5 июня
Концерт. Первая часть проходит почти гладко, вариации хуже. Особенно хромают валторны, хотя их пять: одна добавочная, чтобы дать отдых другим; и всё же, где ответственное место, они не выделяются. Да и акустика Opéra дрянная.
Успех выше среднего; хуже, чем после «Семеро их» в прошлом году. Меня вызывали. Я кланялся из ложи после того, как убедился, что всё-таки аплодирование настойчиво. Пробовали и свистеть. Прежде это было модно: значит очень модерная вещь; теперь же просто глупо.
После Симфонии Цецилия Ганзен играла Концерт Моцарта, а затем антракт, во время которого масса знакомых приходили жать руку. На многих лицах недоумение. Princesse Polignac пришла первая в ложу и поздравила меня: это очень элегантно с её стороны. Очень хвалили Обухов. Demasy, Черепнин плёл ерунду. Копшц тоже. Сувчинский что-то промычал.

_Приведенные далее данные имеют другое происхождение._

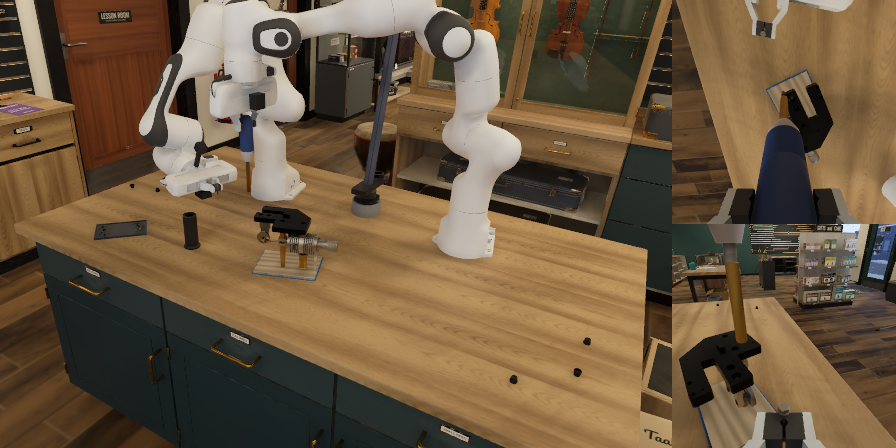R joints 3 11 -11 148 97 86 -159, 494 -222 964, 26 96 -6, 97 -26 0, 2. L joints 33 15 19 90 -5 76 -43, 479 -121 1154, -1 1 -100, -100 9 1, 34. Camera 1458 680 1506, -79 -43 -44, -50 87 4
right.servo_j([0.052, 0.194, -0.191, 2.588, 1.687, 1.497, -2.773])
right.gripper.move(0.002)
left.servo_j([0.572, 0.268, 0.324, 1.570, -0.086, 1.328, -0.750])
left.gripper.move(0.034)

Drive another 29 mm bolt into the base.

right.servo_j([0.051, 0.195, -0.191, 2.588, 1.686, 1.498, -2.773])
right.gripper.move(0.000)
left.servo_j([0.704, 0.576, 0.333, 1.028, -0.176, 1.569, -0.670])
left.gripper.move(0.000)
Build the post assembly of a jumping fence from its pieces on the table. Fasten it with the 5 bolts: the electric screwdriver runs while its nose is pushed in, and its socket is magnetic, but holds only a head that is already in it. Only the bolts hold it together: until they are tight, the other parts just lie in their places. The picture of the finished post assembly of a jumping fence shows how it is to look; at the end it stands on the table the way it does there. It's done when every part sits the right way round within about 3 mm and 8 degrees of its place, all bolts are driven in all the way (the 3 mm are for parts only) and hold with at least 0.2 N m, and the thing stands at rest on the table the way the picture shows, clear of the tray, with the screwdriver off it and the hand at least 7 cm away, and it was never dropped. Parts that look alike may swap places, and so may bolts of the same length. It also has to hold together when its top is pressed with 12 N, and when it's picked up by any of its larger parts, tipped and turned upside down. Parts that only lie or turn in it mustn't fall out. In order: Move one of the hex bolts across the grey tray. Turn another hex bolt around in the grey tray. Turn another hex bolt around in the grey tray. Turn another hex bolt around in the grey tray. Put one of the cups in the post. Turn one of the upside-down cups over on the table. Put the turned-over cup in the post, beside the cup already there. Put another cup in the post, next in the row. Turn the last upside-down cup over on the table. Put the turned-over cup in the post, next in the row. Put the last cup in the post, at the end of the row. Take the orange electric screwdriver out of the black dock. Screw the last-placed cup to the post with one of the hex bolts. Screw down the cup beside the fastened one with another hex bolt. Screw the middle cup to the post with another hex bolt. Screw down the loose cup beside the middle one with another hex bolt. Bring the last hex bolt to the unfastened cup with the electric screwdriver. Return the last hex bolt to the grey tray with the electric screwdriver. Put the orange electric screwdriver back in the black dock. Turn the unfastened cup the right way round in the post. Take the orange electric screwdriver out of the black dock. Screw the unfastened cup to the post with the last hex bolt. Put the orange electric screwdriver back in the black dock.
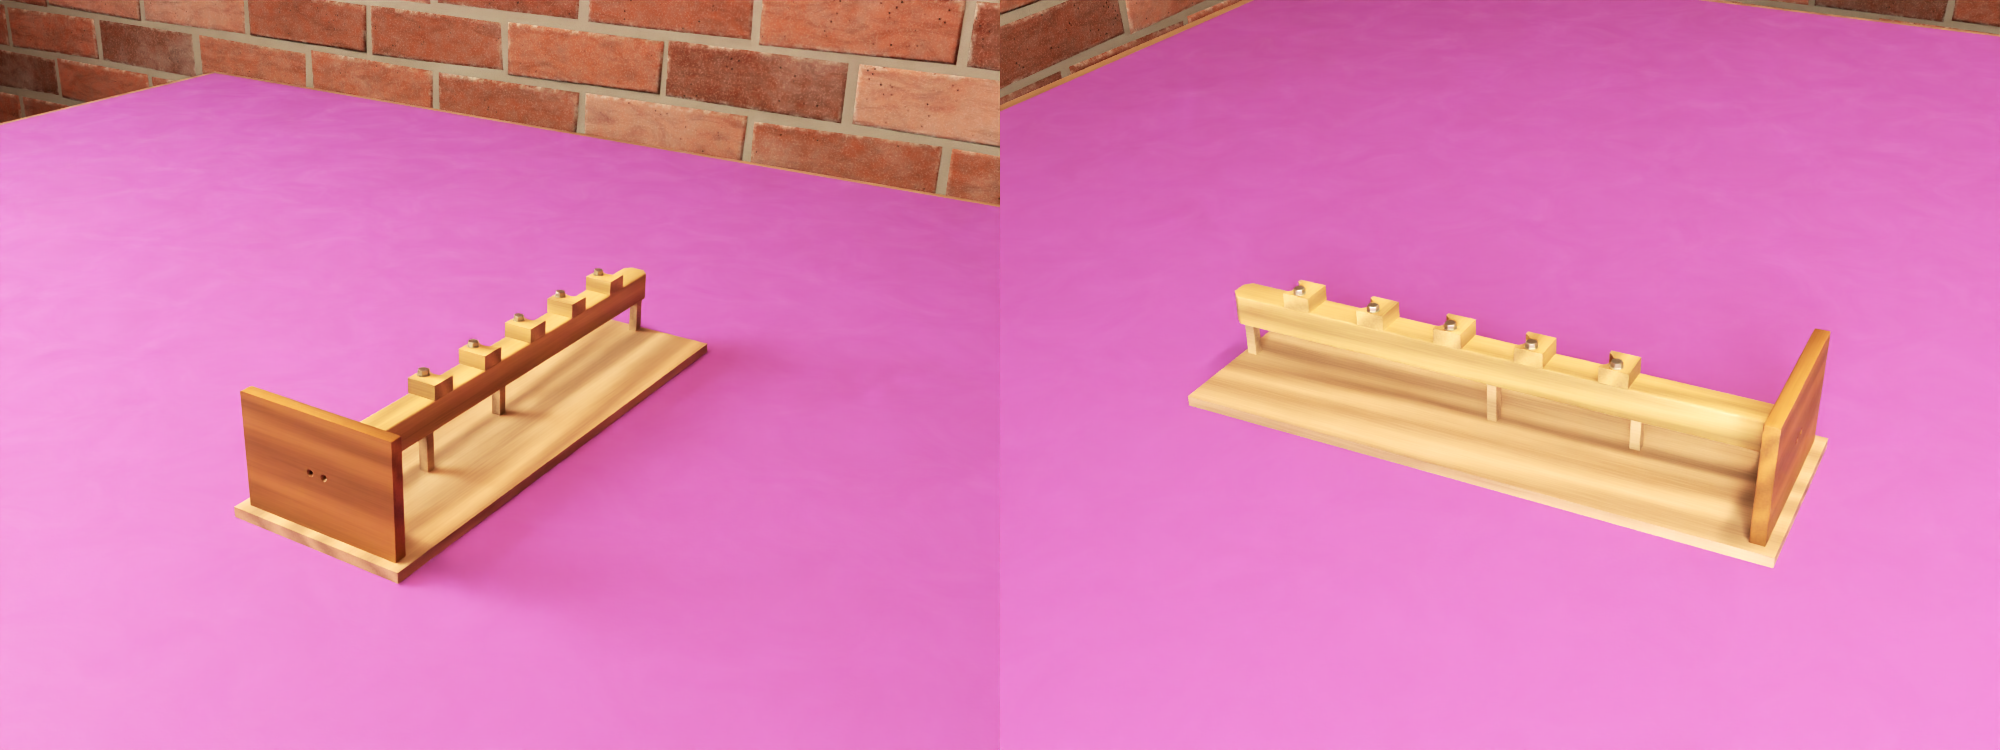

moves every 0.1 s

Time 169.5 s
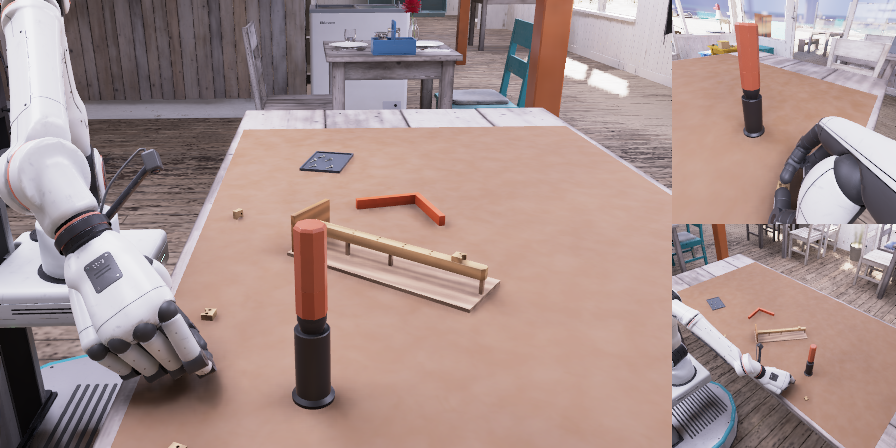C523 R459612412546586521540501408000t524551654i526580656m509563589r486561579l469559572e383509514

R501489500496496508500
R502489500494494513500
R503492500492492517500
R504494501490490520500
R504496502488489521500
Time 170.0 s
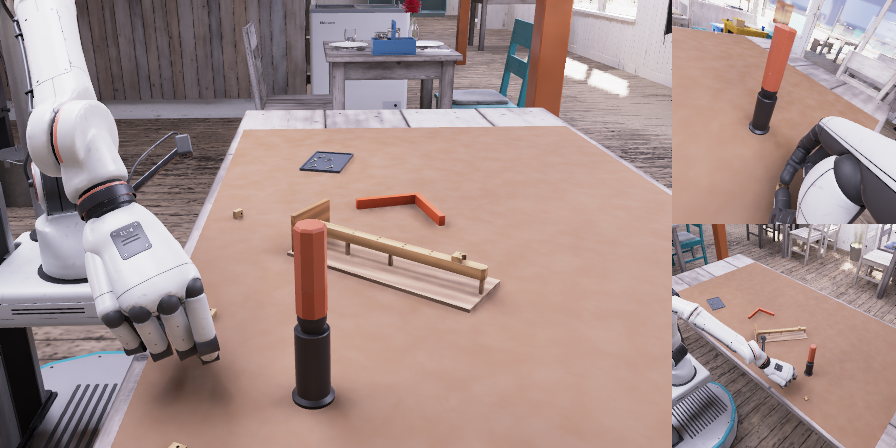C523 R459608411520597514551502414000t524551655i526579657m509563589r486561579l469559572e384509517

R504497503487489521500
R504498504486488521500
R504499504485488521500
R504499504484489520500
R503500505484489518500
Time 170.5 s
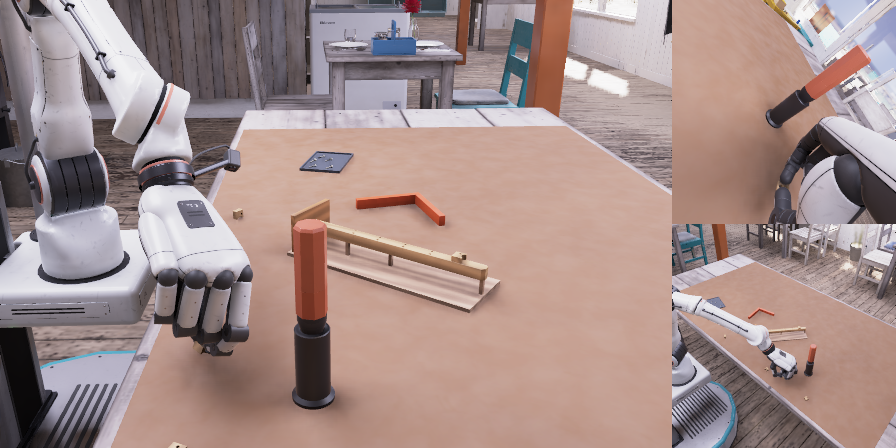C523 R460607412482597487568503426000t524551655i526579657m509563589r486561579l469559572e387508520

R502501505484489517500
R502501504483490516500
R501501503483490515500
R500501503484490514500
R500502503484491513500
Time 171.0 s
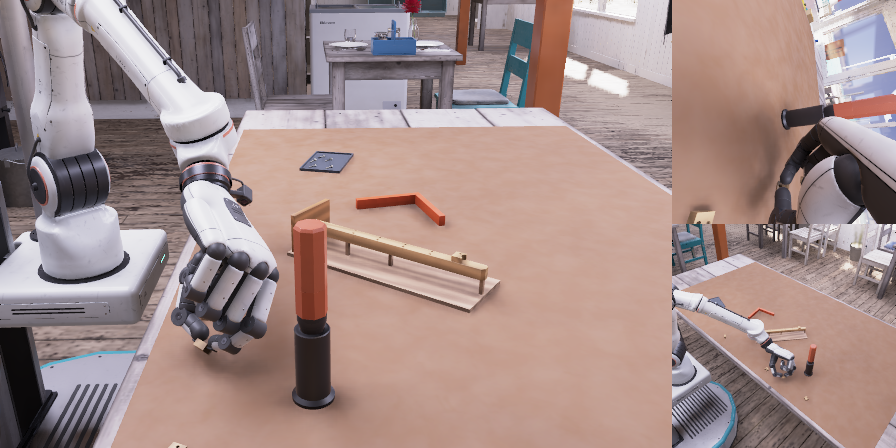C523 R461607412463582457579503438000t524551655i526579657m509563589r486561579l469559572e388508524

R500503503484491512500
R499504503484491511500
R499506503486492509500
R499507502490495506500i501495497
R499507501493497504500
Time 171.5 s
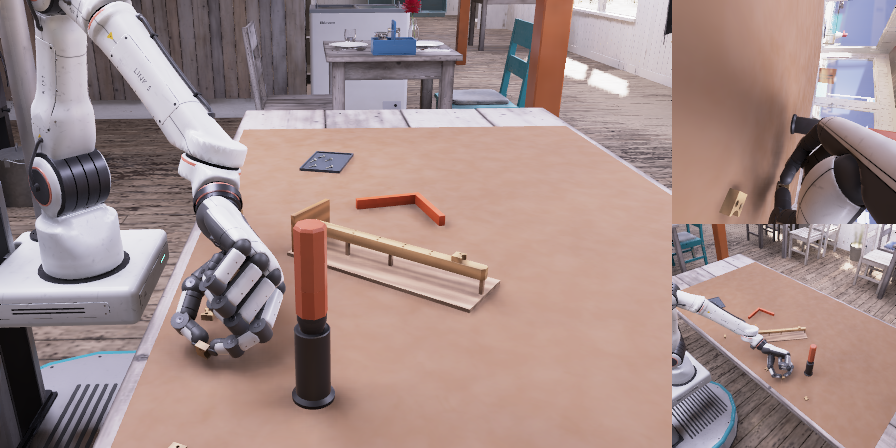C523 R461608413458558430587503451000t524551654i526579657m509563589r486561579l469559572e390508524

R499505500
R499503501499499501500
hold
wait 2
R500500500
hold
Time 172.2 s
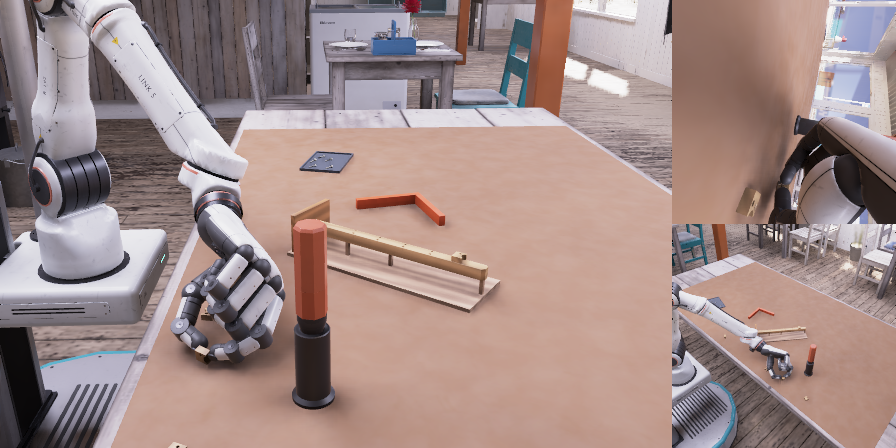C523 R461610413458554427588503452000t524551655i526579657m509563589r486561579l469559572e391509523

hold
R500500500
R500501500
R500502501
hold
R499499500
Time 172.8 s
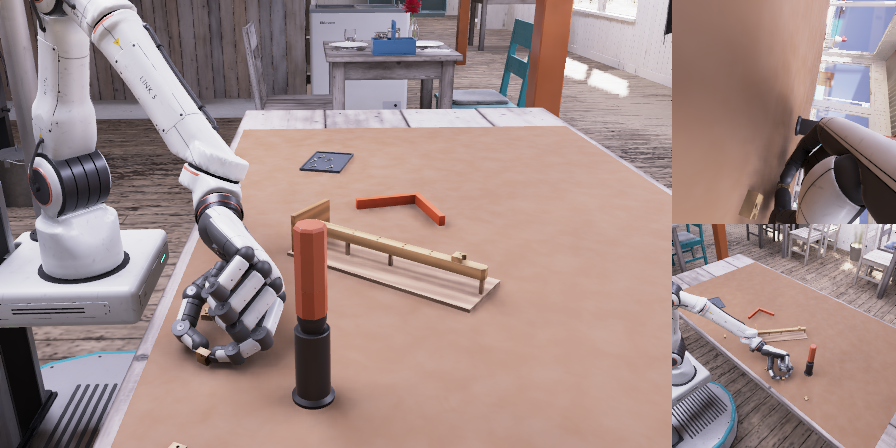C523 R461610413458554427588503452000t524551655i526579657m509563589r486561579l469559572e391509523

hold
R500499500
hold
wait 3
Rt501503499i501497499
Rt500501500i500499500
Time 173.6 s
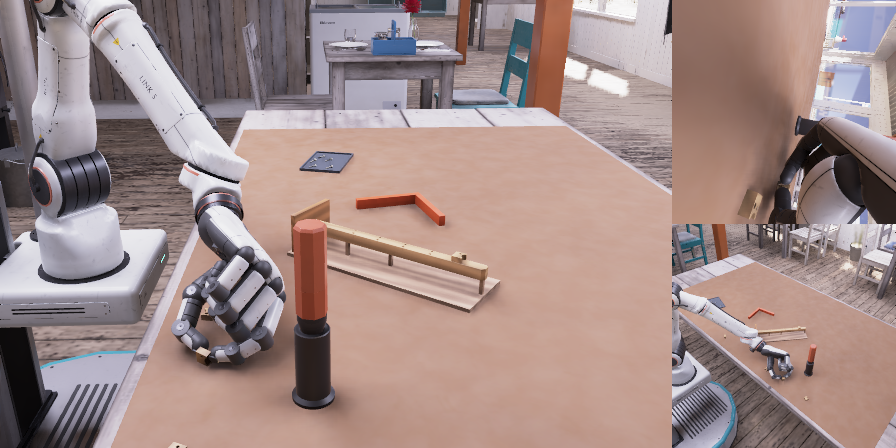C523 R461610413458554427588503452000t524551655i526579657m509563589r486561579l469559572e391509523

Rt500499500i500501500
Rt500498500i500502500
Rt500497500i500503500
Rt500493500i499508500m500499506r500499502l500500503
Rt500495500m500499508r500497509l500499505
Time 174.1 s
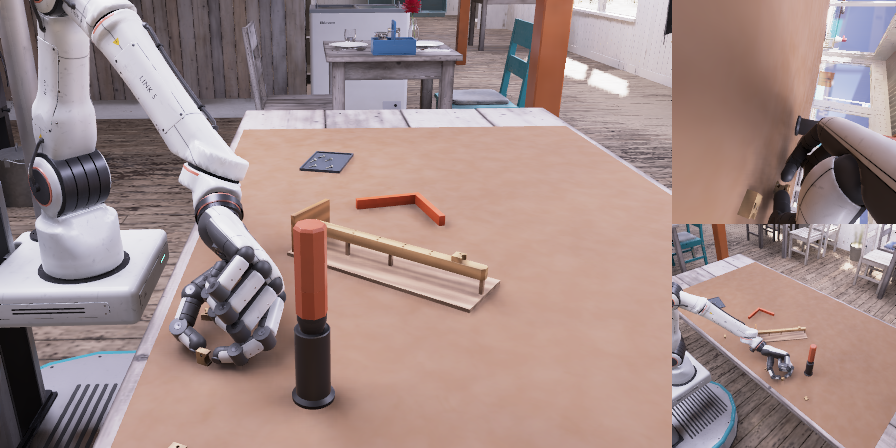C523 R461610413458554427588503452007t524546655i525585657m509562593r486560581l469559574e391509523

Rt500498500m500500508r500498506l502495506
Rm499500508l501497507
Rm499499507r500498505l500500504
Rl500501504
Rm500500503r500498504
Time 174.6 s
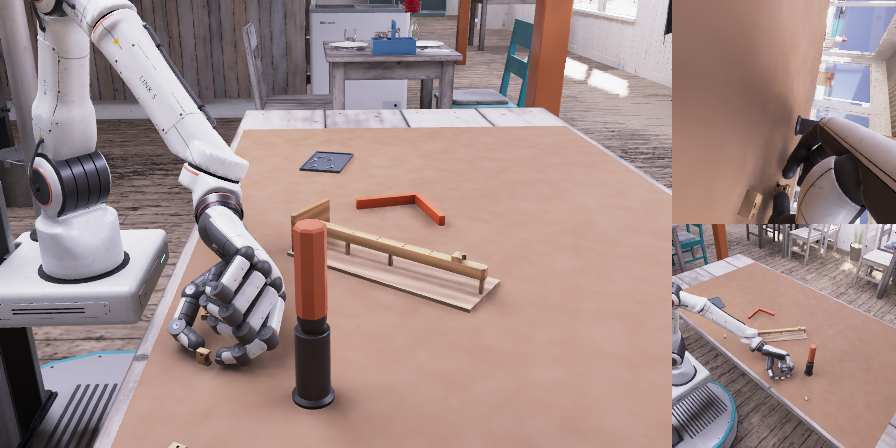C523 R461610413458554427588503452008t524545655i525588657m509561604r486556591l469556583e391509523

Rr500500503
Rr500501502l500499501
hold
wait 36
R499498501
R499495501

Появился Стравинский. Я сказал: «Ну, бейте». Он начал долго говорить о том, что я должен знать, как он меня любит и уважает, но что это не то, что он ожидал, когда узнал, что Прокофьев пишет симфонию. Я ответил: это чистая музыка и притом музыка, вышедшая из контрапункта - это немного наша общая платформа; в чём же несогласие? Стравинский: «Об этом надо говорить дома и подробно». Я: «Я только этого и хочу. Когда же?» Стравинский: «Я очень занят теперь, через несколько недель я буду свободный, тогда встретимся и побеседуем». Лицемер! Если он музыку мою «любит и уважает», то незачем откладывать разговор на месяц.
Были Коутс, Фительберг, Купер, Штейнберг, Гречанинов (два последних только что из России), но я с ними не беседовал.
Вечером Пташка, я. Цецилия и Захаров поехали в Casino de Paris, а потом ужинали и подпили, словом, кутили после моей премьеры и её первого выступления в Париже.